The premise of the APPG inquiry is therefore flawed. It is the wider system within which the insolvency processes sit which is problematic and in particular the banking lobby with its dominance over the power of appointment of IPs and control of insolvent estate management and distribution. More than that, banks have previously influenced the very direction of insolvency law reform itself ensuring that the system continues to be geared to their needs as opposed to the needs of employees, suppliers, unsecured creditors and many other stakeholders. The Enterprise Act 2002 reforms to receivership and “transmuted” administration procedure evidence this. The third statutory aim of administration is basically receivership. You can view the changes to the Insolvency Act 1986, Schedule B1.

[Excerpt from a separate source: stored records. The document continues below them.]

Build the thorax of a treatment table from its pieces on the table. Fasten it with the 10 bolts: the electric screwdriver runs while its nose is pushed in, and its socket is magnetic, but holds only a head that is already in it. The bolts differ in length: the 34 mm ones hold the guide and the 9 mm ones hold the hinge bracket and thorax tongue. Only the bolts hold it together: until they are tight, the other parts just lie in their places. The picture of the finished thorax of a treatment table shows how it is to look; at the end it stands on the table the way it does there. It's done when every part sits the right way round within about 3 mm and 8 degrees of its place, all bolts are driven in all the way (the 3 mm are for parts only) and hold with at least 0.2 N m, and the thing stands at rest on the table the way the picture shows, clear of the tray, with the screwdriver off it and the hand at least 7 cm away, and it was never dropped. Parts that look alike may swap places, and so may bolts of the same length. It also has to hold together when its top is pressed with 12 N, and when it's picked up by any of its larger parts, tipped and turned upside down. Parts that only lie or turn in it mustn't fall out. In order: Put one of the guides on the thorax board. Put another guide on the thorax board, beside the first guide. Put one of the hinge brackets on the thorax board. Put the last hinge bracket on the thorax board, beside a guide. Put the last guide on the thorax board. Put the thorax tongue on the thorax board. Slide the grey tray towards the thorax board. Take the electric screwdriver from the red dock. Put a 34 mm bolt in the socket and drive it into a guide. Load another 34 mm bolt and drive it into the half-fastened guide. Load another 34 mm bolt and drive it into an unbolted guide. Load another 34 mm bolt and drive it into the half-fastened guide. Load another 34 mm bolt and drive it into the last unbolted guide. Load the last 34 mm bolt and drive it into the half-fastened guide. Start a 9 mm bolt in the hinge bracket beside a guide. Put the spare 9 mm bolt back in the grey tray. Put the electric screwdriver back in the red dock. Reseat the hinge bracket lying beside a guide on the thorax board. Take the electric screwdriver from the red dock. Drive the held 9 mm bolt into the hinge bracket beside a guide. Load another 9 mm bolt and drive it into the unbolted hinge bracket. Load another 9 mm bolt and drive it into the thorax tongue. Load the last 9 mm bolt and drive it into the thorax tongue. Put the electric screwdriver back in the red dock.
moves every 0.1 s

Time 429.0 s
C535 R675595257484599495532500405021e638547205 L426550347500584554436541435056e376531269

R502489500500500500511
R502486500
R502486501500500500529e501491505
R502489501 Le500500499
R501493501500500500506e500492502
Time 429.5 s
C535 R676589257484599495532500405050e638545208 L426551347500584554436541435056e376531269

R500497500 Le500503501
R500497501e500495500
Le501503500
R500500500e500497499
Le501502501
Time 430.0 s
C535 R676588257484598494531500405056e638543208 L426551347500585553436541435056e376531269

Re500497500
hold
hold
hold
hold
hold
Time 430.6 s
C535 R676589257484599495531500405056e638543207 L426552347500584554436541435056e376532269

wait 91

It is commendable that the APPG committee want to look at the way in which banks engage within the lending system when it fails - but this does not necessarily mean that insolvency practitioners are automatically complicit in the problematic elements of the management of illiquidity. Solicitors are no more generally responsible for the parlous state of the criminal justice system. Both sets of professionals are operating in systems that Parliament has mandated.

Signing Paperwork by Romain Dancre on UnSplash

(Image by Romain Dancre from UnSplash)

Recurrent Themes?

In an article published in 1982 Professor Sir Roy Goode QC asked: “is the law too favourable to secured creditors?” The answer continues to be yes and the APPG review will only serve to deflect from the underlying systemic point that banks dominate. Insolvency practitioners are creatures of legislation operating within a professionally regulated environment.

We will always need insolvency practitioners to deal with insolvent estates as long as we have a system based on credit. It is rebalancing the various stakeholders in the insolvency system, so that the law is not too favourable to secured creditors, which should be the focus of the APPG inquiry.

 Dr John Tribe - School of Law

Dr John Tribe

John’s research interests are in private law, including insolvency, bankruptcy history, company, charity and equity and trusts.